Let me introduce Andy Gotshalk, CEO of Blackrock NeuroMed. With almost 20 years of experience in the medical device industry, Gotshalk began as a field service engineer, rising through the ranks to become the Sales/Operation manager for the US Surgical Business. After transitioning to the neuroscience field, Gotshalk was named CEO of Blackrock Microsystems in 2006. Blackrock NeuroMed was launched in January of 2012, where Gotshalk has been CEO since the company’s beginning.
Blackrock NeuroMed is pioneering innovations in EEG monitoring software with its Cervello device, an integrated system that provides long-term monitoring, clinical recording, and ambulatory monitoring capabilities. The company aspires to provide proven cutting-edge research technology to the clinical epilepsy market. As Gotshalk puts it: “It is a real unmet need in this market and I believe it is this type of technology that will be critical to improving patient outcomes in the future. Neuromed aims to become the epilepsy company of the future, providing improved diagnosis tools today and new treatments tomorrow.”
How is the Cervello system a departure from already existing EEG monitoring software?
Gotshalk: The significant difference with the Cervello Elite system is that it allows clinicians access to a whole new data set and gives them the ability to monitor the signals from individual neurons at the same time as they are looking at the traditional EEG. It is the only system on the market that has this capability.
Why did you feel the need to introduce real-time EEG monitoring?
Gotshalk: It’s not as much the real time capability as it is the additional data that we are presenting in real time. We are now giving the clinicians access to higher resolution data and more information than they have seen with the traditional EEG. An analogy I like to use is to compare the brain to a forest and with traditional EEG you can get a sense of what is happening in a section of the forest (tens of thousands of neurons). With the Cervello Elite you can now monitor what is happening within a single tree (or single neuron) and how signals are propagating from one neuron to the next.
What can healthcare professionals learn from the analysis of data received from the Cervello system?
Gotshalk: In epilepsy, for example, they will have much better data to determine where seizures are coming from and how they are propagating across the brain. We also believe they will be able to identify when seizures are starting and where they are starting from much more accurately. This is just one example and only the tip of the iceberg. With this type of data clinicians will be able to get a much better understanding of many other neurodegenerative diseases.
Are there any other possible medical application areas for the software apart from EEG monitoring?
Gotshalk: Right now we are focusing on the brain and the central nervous system, but we have had researchers approach us that are interested in using this type of technology for cardiac applications. We are still in the early stages understanding the implications here.
What development challenges did you encounter with Cervello technology?
Gotshalk: The biggest issue we encountered was figuring out how to process all this data on one system and still be able to give the clinicians the standard format for the data that they are used to looking at so it wouldn’t interrupt their existing workflows.
Were there regulatory obstacles of note that you could share? (How were they addressed?)
Gotshalk: There are always regulatory issues when it comes to medical devices, but with an experienced team and well qualified regulatory personnel the obstacles aren’t too big. The biggest challenge for us was making sure we could clearly define the different predicate devices that were equivalent to the device we were putting on the market.
What will clinicians find valuable about the integrated software?
Gotshalk: They will now be able to access all of the clinical data and the new research data from the same place with the click of a button. It will make the process of doing this ground breaking clinical research much easier and faster for everyone involved.
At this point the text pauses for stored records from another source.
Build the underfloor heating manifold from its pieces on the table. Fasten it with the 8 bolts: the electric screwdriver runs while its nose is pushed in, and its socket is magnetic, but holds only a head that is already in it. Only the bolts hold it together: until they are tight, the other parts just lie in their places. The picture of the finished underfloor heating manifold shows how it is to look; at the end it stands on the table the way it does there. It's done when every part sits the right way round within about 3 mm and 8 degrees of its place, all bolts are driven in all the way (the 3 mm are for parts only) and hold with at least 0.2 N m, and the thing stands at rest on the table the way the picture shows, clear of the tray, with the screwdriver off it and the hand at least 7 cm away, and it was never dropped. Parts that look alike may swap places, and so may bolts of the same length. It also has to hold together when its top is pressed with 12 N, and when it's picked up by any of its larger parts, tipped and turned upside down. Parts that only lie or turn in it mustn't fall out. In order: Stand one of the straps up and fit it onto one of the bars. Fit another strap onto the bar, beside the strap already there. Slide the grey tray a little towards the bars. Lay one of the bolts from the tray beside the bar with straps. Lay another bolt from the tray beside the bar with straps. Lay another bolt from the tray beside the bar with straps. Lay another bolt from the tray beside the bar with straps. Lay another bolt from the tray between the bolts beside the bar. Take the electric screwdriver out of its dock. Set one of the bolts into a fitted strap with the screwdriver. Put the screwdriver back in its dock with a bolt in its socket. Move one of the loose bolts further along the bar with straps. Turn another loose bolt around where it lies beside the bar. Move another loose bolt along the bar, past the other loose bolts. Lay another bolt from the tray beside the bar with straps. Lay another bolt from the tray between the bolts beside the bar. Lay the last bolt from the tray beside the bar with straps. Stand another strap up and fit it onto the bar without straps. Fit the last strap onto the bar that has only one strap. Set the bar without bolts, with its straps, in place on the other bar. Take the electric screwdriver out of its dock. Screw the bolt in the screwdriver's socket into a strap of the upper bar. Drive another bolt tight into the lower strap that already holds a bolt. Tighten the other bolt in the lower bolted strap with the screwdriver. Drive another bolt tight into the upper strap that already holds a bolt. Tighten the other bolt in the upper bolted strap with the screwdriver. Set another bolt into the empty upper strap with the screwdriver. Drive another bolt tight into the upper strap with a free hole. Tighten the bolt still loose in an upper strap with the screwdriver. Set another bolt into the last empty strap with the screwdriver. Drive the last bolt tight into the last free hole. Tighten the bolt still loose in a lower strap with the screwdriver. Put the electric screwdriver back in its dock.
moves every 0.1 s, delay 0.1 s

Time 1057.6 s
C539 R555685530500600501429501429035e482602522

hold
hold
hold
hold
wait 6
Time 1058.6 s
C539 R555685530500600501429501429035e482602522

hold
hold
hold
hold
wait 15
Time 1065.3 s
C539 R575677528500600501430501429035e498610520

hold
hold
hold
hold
What actions is NeuroMed taking to help ensure clinicians embrace the software?
Gotshalk: We recognize this is new technology and how difficult it can be for clinicians to embrace something new so we are pushing forward a little more slowly than we might normally do. We are also making sure that the clinicians and the team feel very comfortable with the routine (standard) systems prior to launching the fully integrated product. We have an experienced support team that is vital for the training and ongoing support during the initial startup phase.
What’s the next step for EEG monitoring technology?
Gotshalk: Without a crystal ball this is a difficult question to answer. There are trends visible in the research space that can provide some insight into where the clinical space is heading. Firstly, we may see the convergence of various methods of accessing neural data (fmri, ecog and penetrating electrodes). In terms of diagnosis, the combination of different methods should provide a better picture of what is really happening and how things are connected. Secondly, we may see an increased need for implantable devices that allow chronic data analysis to happen. This would save costs on the hospital side while providing patients with enhanced flexibility. Following on from this would be devices that could also treat epilepsy through stimulation or other means.